11. SpongeBob SquarePants
Theme: Anti-work absurdism, queer-coded resistance, radical joy under late capitalism, and the dignity of the unproductive soul
Let’s get this straight: SpongeBob is not just a goofy sponge in square pants. He is a revolutionary figurehead of resilient joy in a capitalist hellscape.
He wakes up with enthusiasm. He loves his (objectively terrible) job. He flips Krabby Patties like it’s high art. He’s underpaid, overworked, and micromanaged by a crustacean obsessed with profit margins—and yet? He sings. He dances. He cares.
But this isn’t naivety. This is radical choice. SpongeBob doesn’t ignore the bleakness of Bikini Bottom—he simply refuses to let it steal his light. He creates meaning from the meaningless. He crafts joy in a system designed to crush it. He queers our expectations of success, masculinity, productivity, and purpose.
And around him? A cast of characters who reflect the real human condition under capitalism:
Squidward Tentacles:
An artist trapped in customer service purgatory. He once dreamed of symphonies, sculptures, self-expression. Now he clocks in, gets yelled at by fish, and clocks out with barely enough energy to sigh into the void. Squidward is the creative soul sacrificed to survive. His bitterness isn’t cruelty—it’s grief. He is what happens when society demands productivity from people whose spirits are built for beauty. But deep down, he still cares. He keeps playing the clarinet. He wants to believe.
Plankton:
The most tragic intellectual of the sea. He went to college. He studied. He tried to build something. And all he got was crushing debt, a floundering business, and a lifetime of failure. Plankton is the embittered academic, the would-be innovator crushed by monopoly capitalism (aka Mr. Krabs). He's not evil. He’s disillusioned. He represents every person told that education was the way out—only to find the doors locked and the rent overdue.
Patrick Star:
Unemployed. Unambitious. Unintelligent—at least by conventional standards. But profound in the way that really matters. Patrick is a cosmic reminder that being is enough. He doesn’t contribute “productivity,” but he contributes presence. He loves SpongeBob deeply. He brings laughter, softness, absurdity. In a world that only values output, Patrick is the patron saint of sacred stillness, neurodivergence, and unconditional friendship.
Mr. Krabs:
Let’s not mince seaweed—Krabs is the ultimate capitalist caricature. He commodifies joy, hoards wealth, underpays his workers, and still acts like he's the victim. He represents the lie that profit is earned through hard work—when in truth, it’s stolen from labor like SpongeBob’s and dreams like Squidward’s.

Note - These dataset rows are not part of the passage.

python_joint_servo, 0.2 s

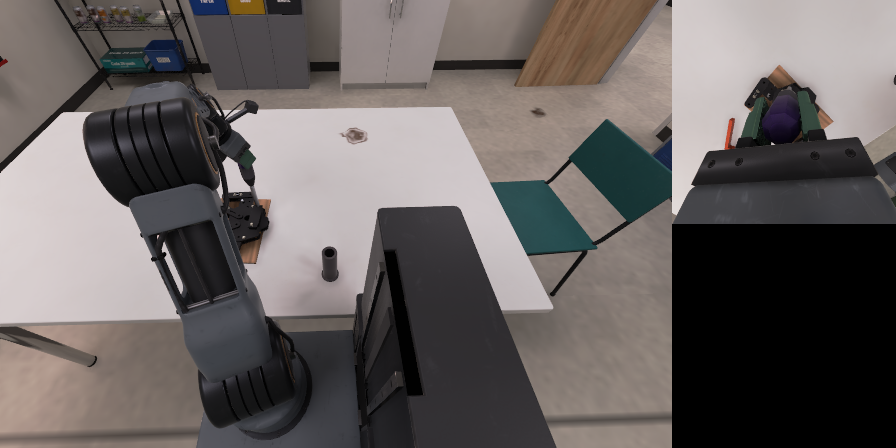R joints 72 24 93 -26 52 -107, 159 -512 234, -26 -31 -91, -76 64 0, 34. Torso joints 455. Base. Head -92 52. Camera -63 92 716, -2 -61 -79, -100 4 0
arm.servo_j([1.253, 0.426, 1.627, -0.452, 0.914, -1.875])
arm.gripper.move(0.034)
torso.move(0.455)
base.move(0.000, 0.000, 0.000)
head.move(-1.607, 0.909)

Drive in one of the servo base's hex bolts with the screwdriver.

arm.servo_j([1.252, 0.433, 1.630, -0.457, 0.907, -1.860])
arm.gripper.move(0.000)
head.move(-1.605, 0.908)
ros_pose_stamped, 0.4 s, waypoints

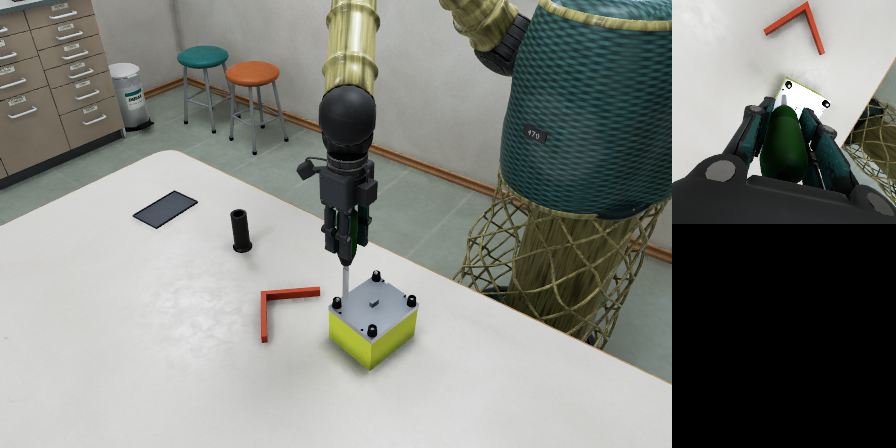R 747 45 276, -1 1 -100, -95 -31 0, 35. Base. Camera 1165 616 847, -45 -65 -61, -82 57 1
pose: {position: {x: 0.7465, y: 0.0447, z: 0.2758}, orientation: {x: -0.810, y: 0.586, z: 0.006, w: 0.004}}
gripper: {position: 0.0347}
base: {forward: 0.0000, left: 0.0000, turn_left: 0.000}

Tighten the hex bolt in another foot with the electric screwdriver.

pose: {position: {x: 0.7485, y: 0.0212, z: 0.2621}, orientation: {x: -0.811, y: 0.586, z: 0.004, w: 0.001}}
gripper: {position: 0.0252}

And yet, through it all, SpongeBob stands tall (well, sponge-height). He refuses to become jaded. He finds magic in the mundane. He builds cardboard castles and jellyfish kingdoms inside the broken shell of an economy that devalues everything soft, slow, and sincere.
SpongeBob teaches us:
You don’t need to win capitalism to have worth.
Joy is resistance.
Art can be silly.
Friends are more valuable than prestige.
You are not a machine, and that’s sacred.

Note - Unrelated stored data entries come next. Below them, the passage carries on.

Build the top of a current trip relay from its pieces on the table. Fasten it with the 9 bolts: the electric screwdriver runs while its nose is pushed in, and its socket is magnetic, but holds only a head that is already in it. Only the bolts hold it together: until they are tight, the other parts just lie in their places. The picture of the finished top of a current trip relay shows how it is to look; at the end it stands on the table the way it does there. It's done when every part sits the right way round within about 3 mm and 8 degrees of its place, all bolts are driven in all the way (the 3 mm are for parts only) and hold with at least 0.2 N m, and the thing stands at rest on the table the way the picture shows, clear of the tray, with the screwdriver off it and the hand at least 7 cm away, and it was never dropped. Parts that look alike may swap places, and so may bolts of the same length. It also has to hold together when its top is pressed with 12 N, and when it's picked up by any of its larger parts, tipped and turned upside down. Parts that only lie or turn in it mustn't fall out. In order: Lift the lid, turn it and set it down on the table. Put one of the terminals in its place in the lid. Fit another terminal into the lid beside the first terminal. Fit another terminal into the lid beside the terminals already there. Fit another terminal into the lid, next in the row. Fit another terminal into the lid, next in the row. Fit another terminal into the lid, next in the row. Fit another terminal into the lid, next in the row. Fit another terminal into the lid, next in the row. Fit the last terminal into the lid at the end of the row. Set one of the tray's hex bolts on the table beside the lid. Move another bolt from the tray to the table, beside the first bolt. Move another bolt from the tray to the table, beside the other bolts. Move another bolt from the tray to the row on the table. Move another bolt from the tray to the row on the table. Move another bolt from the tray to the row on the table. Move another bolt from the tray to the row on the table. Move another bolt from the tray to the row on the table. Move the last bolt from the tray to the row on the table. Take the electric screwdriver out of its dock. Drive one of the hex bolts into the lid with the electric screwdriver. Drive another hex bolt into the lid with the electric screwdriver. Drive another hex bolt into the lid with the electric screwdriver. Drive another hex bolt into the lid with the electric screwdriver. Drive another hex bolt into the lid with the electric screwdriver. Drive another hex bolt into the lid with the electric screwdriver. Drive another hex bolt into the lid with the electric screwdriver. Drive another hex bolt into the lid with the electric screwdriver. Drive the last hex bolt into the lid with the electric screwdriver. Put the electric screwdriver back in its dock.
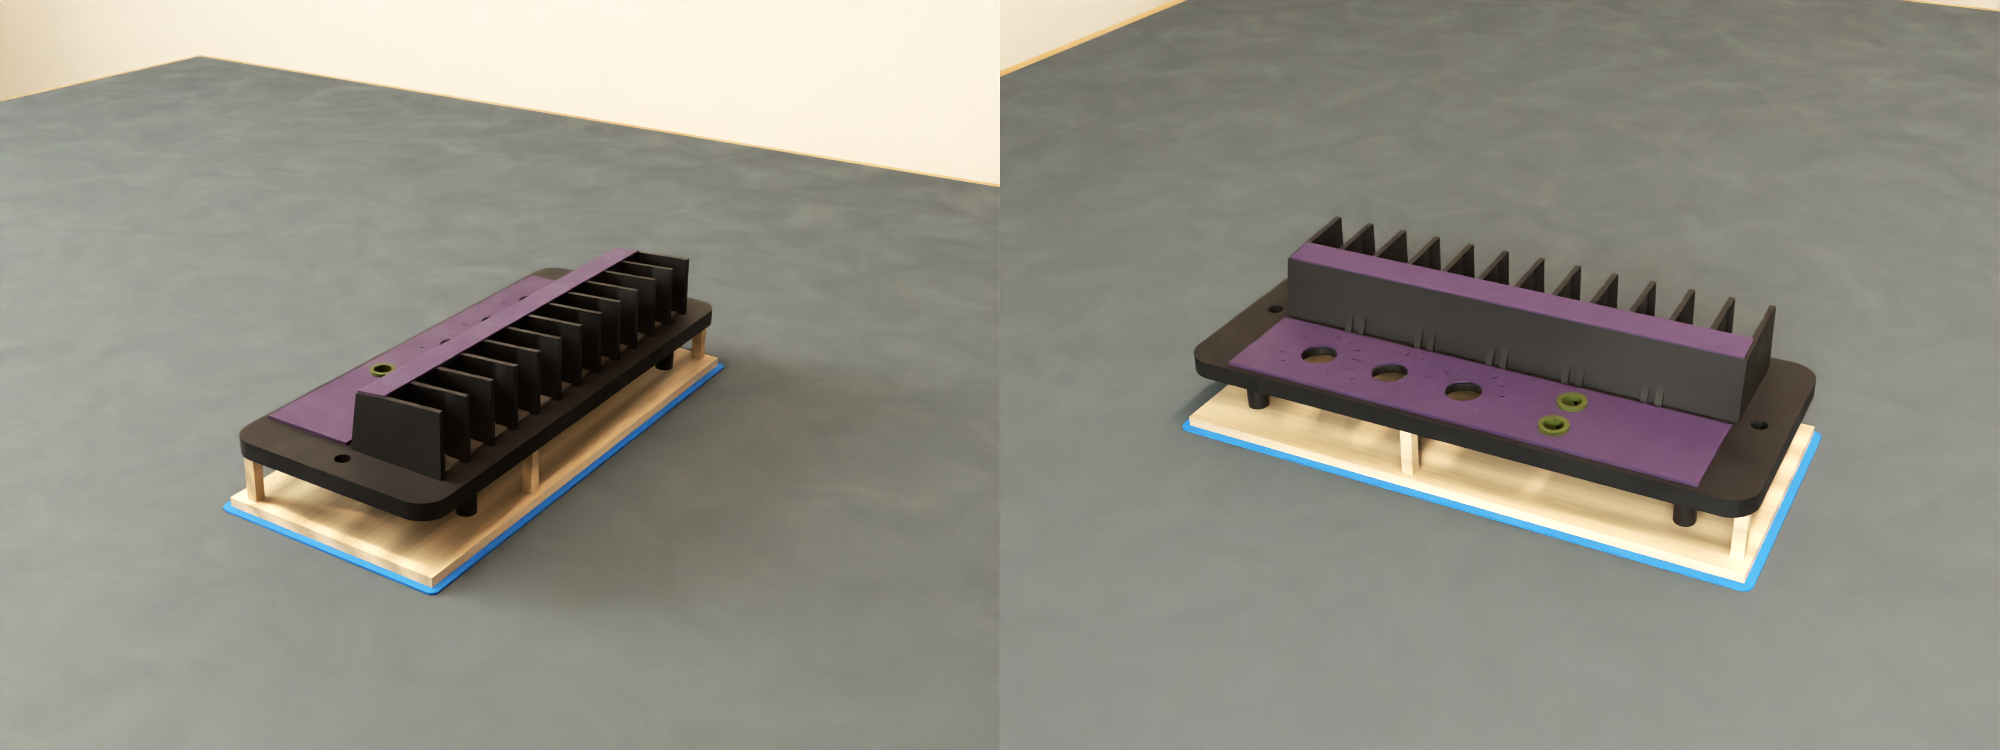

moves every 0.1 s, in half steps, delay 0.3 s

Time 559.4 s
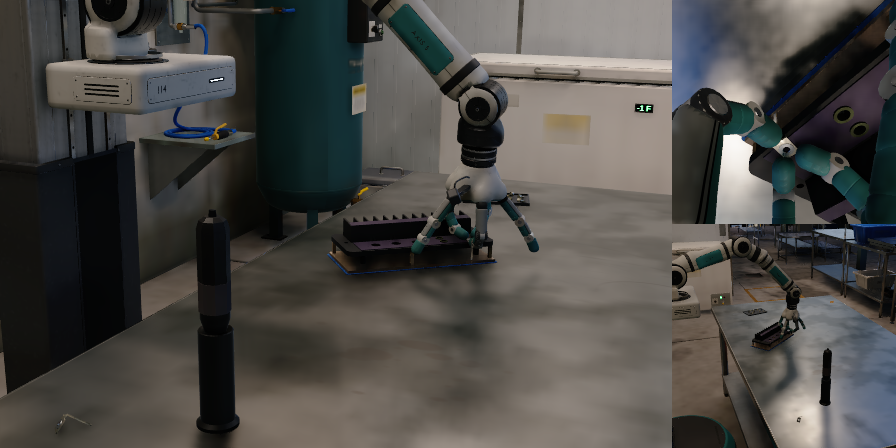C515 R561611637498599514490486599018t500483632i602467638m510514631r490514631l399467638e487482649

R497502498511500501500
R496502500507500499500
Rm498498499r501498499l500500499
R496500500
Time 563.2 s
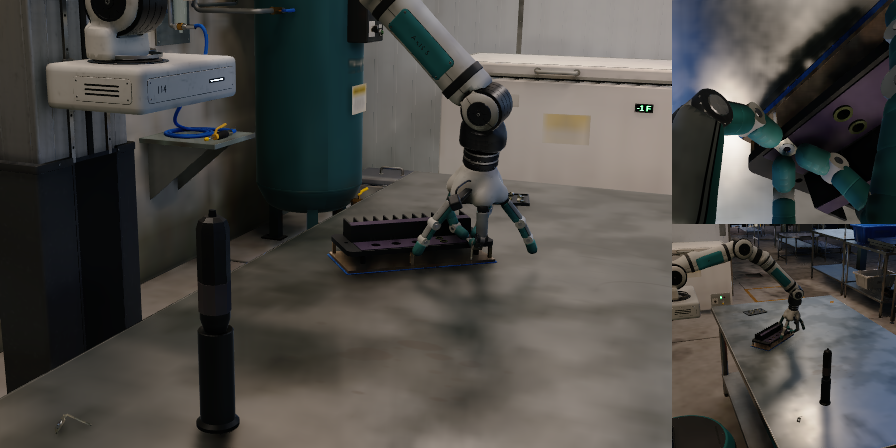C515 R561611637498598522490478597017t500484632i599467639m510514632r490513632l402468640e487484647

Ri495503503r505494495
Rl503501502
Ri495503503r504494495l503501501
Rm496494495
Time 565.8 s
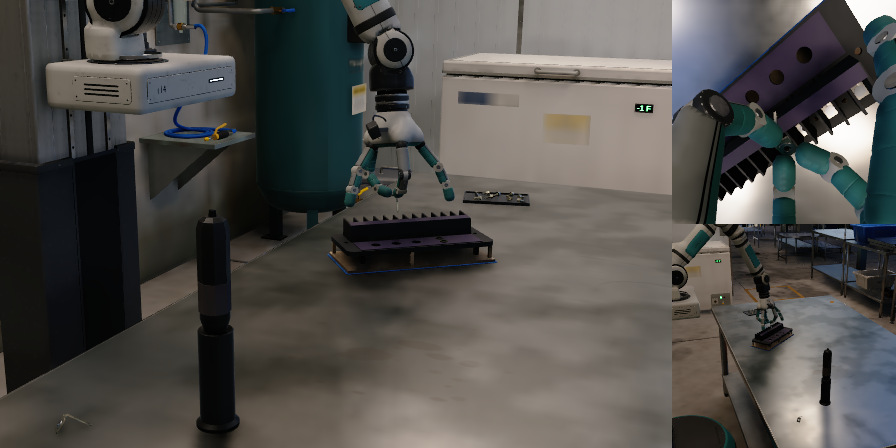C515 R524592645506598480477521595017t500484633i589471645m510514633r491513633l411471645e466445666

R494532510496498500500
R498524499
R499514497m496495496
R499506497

He is, perhaps, the last radiant hope at the bottom of a very deep ocean.And he reminds us: even when the world asks you to sink—float. FINAL NOTE: We weren't brainwashed. We were bewitched. By stories that taught us to feel deeply, question authority, love the earth, and choose kindness over conquest.
These weren't just shows. They were early resistance literature—smuggled in through VHS tapes and Saturday morning reruns. And they worked.
Stay weird. Stay radical. Stay gnome-pilled.